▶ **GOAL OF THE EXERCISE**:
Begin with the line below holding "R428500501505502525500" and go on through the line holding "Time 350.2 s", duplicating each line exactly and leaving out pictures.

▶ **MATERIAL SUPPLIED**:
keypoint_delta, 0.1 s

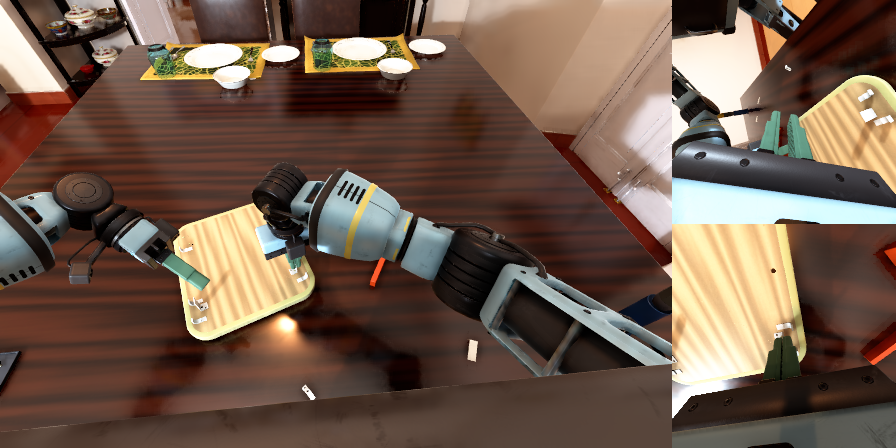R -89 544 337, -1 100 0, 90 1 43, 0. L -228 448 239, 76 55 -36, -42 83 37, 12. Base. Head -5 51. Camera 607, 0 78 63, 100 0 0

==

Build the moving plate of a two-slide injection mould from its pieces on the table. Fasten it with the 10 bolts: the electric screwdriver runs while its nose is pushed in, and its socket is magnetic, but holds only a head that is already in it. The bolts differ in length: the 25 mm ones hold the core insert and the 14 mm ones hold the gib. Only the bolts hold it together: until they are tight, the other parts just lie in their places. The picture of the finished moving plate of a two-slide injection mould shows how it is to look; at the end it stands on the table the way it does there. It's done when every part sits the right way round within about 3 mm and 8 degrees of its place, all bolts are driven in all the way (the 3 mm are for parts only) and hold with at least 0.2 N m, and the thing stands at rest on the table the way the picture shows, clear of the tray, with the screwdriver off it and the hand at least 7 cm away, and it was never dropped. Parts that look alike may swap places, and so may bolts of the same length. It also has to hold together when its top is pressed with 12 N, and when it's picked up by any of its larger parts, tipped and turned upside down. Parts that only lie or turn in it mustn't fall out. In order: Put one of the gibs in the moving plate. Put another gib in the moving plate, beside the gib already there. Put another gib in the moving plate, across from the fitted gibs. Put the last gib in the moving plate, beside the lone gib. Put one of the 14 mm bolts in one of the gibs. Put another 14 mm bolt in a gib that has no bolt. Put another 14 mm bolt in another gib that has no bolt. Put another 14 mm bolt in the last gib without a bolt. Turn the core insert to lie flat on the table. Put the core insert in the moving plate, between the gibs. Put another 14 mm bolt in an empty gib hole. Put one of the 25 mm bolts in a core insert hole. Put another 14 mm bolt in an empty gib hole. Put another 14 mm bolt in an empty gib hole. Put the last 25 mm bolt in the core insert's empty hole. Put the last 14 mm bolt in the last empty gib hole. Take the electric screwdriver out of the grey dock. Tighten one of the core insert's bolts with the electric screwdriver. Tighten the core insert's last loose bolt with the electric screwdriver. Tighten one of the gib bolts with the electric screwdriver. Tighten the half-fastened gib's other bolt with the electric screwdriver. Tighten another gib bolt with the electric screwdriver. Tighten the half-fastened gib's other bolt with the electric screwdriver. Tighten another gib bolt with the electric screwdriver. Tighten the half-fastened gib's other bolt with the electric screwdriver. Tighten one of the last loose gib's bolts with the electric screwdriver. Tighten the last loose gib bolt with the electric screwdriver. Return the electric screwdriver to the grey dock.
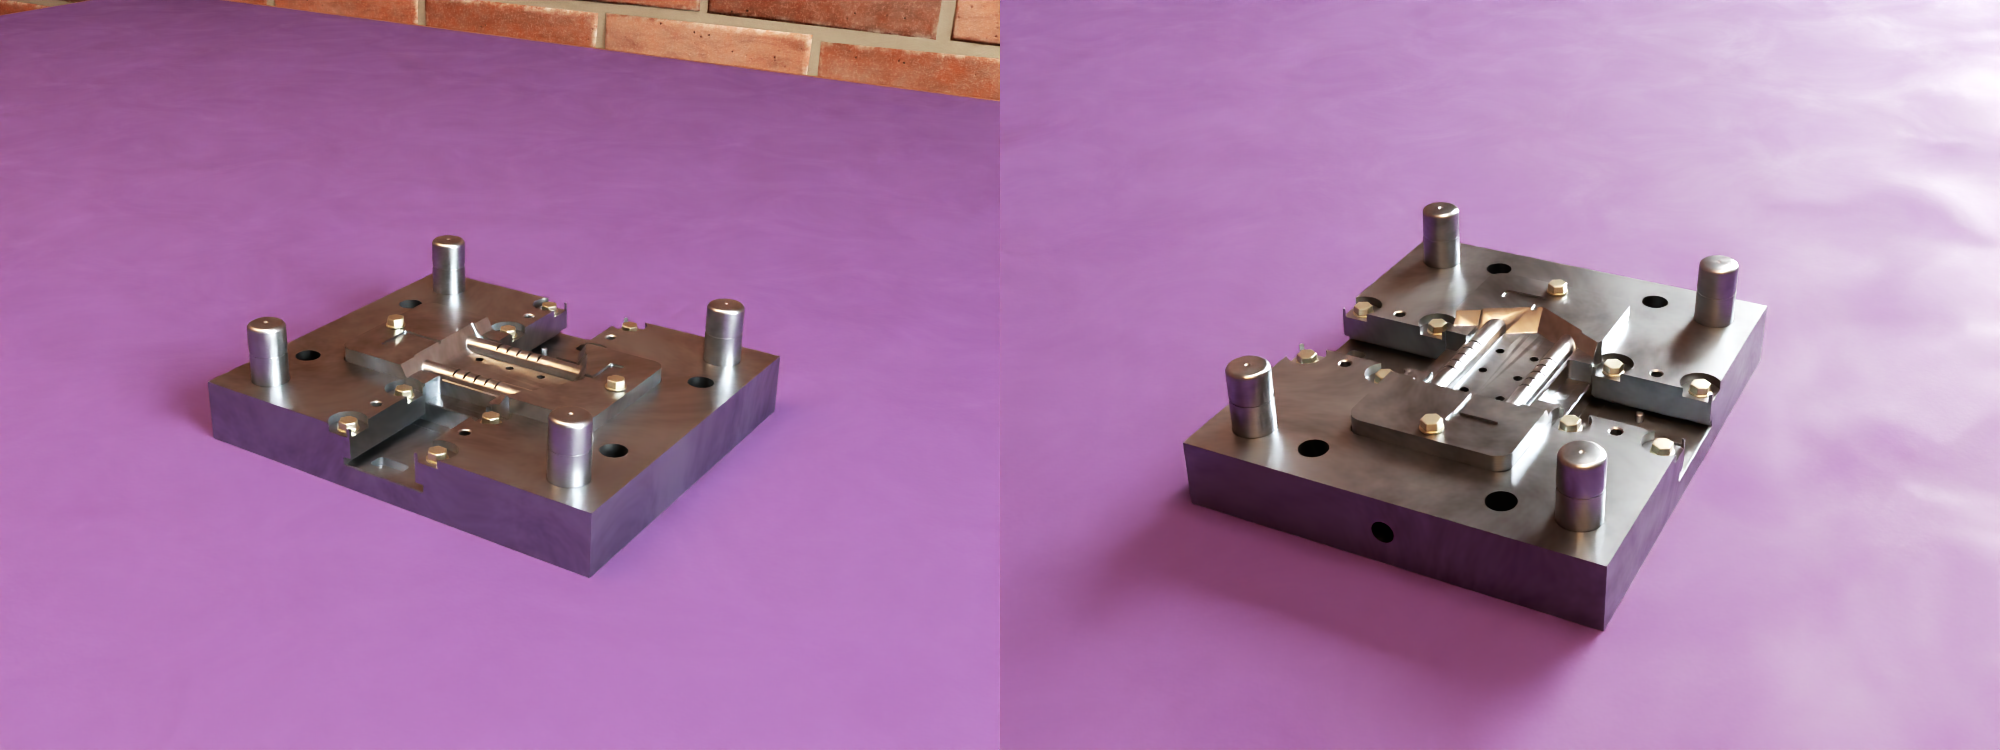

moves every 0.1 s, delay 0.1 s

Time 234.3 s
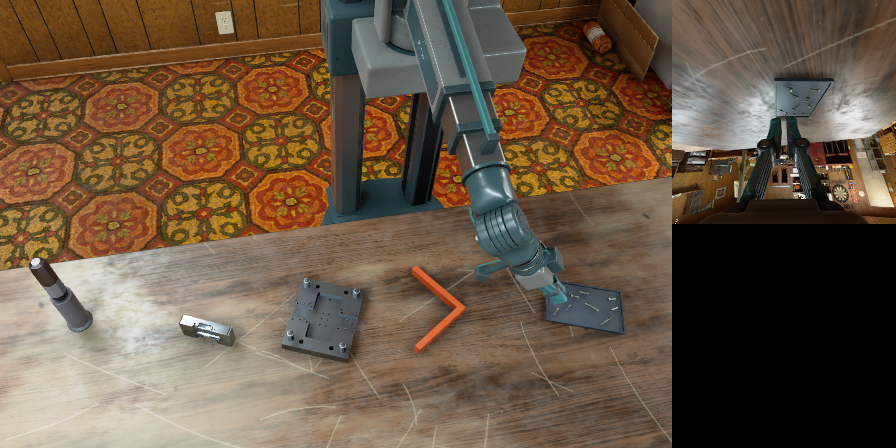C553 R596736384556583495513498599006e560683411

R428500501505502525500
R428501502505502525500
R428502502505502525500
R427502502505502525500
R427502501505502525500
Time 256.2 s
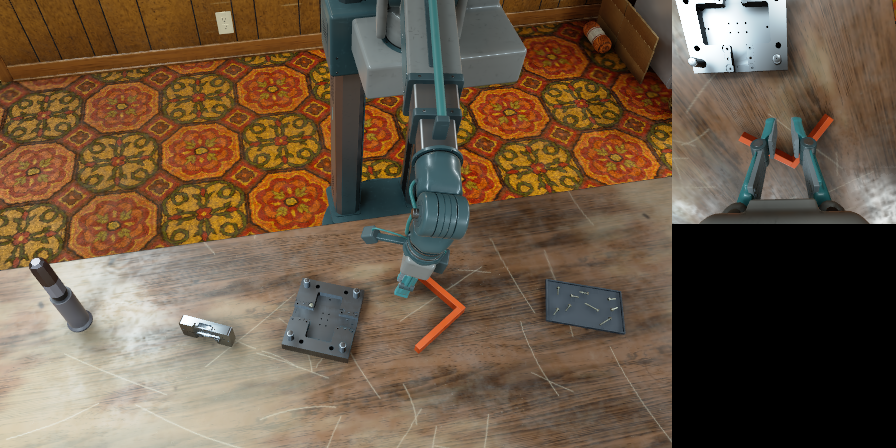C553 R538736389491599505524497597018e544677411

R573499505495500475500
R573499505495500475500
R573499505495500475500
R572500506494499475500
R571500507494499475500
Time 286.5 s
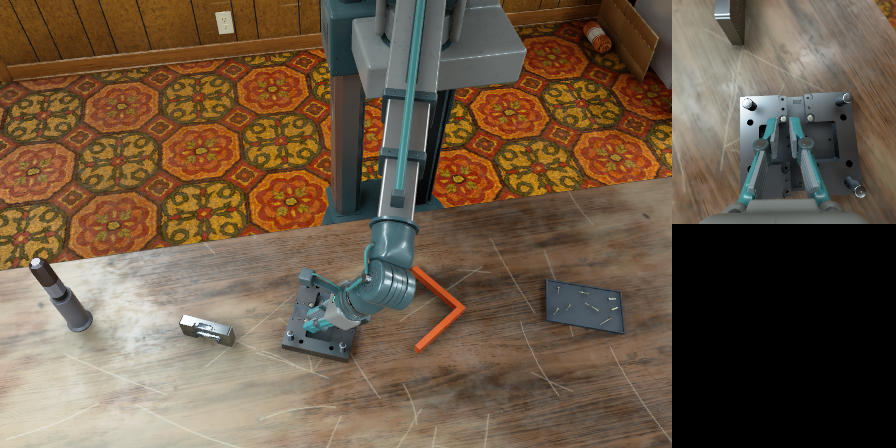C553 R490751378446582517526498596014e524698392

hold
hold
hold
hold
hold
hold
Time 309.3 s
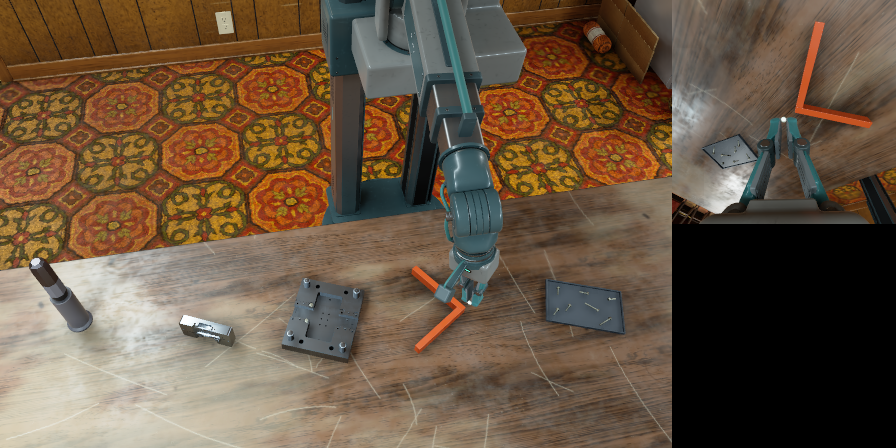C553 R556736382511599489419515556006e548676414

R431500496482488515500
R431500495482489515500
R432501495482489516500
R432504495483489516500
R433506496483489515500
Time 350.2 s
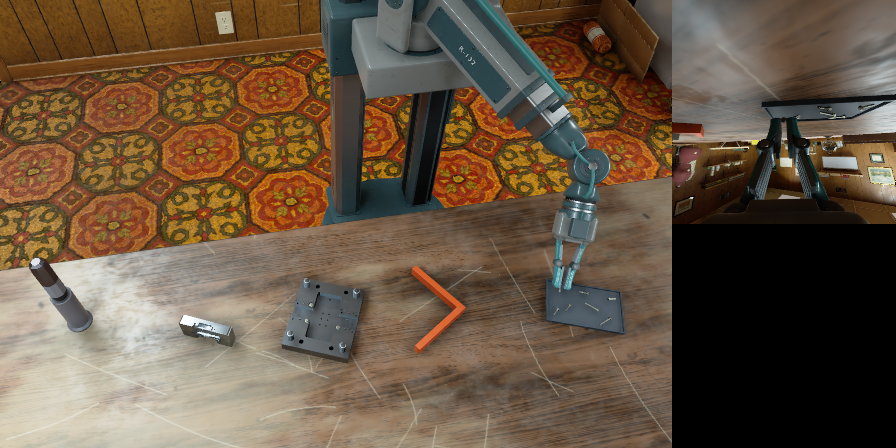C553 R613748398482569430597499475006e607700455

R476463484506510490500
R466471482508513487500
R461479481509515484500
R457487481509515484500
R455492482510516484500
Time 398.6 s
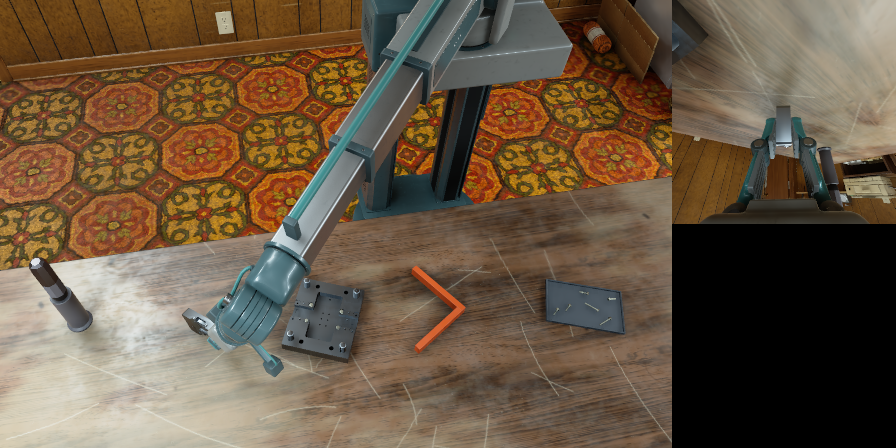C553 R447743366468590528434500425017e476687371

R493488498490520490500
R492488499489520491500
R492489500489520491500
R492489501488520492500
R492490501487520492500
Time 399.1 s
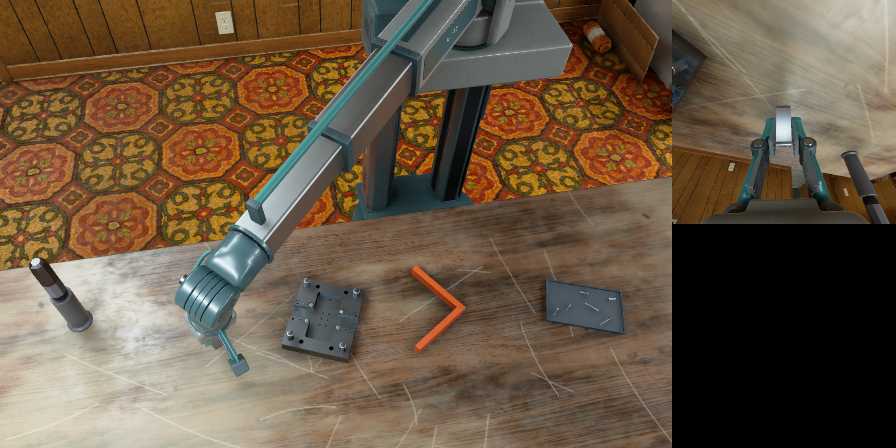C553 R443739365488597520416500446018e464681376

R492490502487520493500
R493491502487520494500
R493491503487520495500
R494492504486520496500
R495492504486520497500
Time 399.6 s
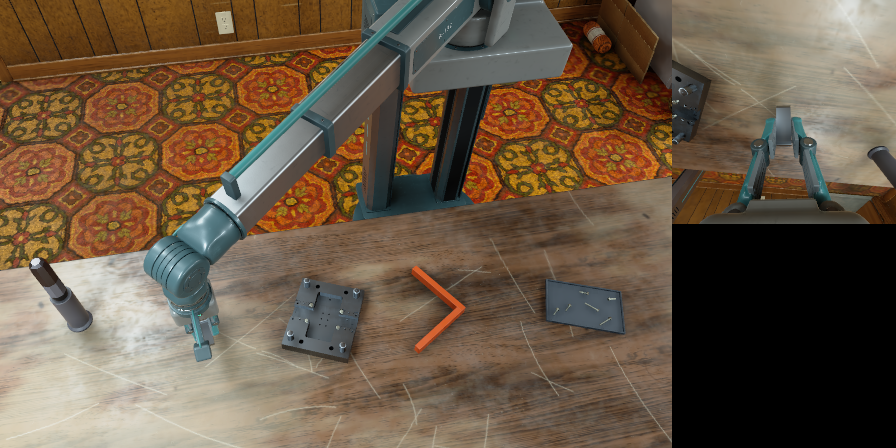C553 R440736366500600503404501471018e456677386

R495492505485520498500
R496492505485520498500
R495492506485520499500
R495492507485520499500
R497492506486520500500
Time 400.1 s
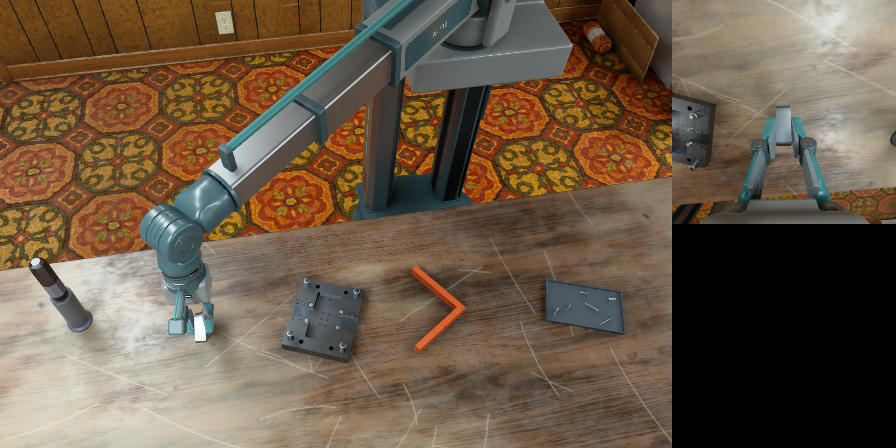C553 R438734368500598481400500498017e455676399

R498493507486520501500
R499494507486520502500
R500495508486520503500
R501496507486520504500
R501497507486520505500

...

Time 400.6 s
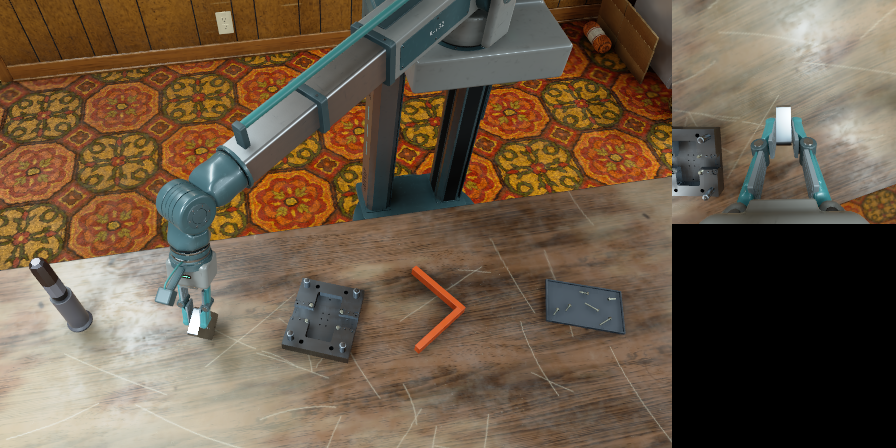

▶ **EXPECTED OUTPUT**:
R428500501505502525500
R428501502505502525500
R428502502505502525500
R427502502505502525500
R427502501505502525500
Time 256.2 s
C553 R538736389491599505524497597018e544677411

R573499505495500475500
R573499505495500475500
R573499505495500475500
R572500506494499475500
R571500507494499475500
Time 286.5 s
C553 R490751378446582517526498596014e524698392

hold
hold
hold
hold
hold
hold
Time 309.3 s
C553 R556736382511599489419515556006e548676414

R431500496482488515500
R431500495482489515500
R432501495482489516500
R432504495483489516500
R433506496483489515500
Time 350.2 s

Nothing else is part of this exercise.